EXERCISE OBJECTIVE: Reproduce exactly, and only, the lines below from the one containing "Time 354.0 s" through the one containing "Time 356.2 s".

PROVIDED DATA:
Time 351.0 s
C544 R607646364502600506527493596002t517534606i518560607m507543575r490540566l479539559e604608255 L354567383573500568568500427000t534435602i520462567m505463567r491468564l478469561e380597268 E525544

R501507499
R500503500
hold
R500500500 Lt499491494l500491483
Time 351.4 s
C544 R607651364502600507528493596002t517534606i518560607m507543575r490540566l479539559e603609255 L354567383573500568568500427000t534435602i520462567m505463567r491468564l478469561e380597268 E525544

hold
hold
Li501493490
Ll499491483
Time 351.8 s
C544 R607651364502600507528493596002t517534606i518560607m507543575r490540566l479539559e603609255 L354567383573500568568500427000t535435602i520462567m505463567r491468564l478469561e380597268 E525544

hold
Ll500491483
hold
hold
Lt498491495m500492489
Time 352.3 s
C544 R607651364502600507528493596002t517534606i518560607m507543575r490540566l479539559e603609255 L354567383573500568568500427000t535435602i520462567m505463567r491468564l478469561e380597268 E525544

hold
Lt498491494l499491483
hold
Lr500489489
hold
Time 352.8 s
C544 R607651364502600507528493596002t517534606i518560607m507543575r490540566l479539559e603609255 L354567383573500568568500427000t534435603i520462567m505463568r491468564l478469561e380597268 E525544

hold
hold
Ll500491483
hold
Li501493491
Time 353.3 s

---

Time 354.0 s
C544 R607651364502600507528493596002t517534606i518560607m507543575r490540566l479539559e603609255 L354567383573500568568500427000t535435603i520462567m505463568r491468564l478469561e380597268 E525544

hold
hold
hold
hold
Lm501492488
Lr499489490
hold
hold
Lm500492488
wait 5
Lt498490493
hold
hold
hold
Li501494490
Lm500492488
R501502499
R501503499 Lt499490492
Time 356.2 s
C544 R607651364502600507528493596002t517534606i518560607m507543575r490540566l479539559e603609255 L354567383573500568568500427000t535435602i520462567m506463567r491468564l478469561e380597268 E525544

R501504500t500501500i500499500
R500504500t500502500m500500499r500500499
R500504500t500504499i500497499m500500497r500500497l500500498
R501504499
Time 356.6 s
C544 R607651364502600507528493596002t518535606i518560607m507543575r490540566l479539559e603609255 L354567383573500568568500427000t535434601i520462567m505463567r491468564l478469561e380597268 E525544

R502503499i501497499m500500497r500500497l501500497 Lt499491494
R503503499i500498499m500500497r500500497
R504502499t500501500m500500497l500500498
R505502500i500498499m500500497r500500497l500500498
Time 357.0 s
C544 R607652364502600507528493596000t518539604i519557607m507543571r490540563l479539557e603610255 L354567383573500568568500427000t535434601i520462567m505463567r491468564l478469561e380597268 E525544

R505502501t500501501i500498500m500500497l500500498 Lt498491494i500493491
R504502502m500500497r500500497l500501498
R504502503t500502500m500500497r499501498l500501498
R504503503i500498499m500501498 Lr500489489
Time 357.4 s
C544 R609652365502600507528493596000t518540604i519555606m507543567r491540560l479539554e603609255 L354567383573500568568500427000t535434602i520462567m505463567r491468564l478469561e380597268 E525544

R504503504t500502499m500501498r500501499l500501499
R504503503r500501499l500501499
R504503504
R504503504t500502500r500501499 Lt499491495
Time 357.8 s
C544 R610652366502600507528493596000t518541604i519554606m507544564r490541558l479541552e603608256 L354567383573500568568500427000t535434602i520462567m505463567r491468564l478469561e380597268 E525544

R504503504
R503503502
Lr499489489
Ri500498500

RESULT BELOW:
Time 354.0 s
C544 R607651364502600507528493596002t517534606i518560607m507543575r490540566l479539559e603609255 L354567383573500568568500427000t535435603i520462567m505463568r491468564l478469561e380597268 E525544

hold
hold
hold
hold
Lm501492488
Lr499489490
hold
hold
Lm500492488
wait 5
Lt498490493
hold
hold
hold
Li501494490
Lm500492488
R501502499
R501503499 Lt499490492
Time 356.2 s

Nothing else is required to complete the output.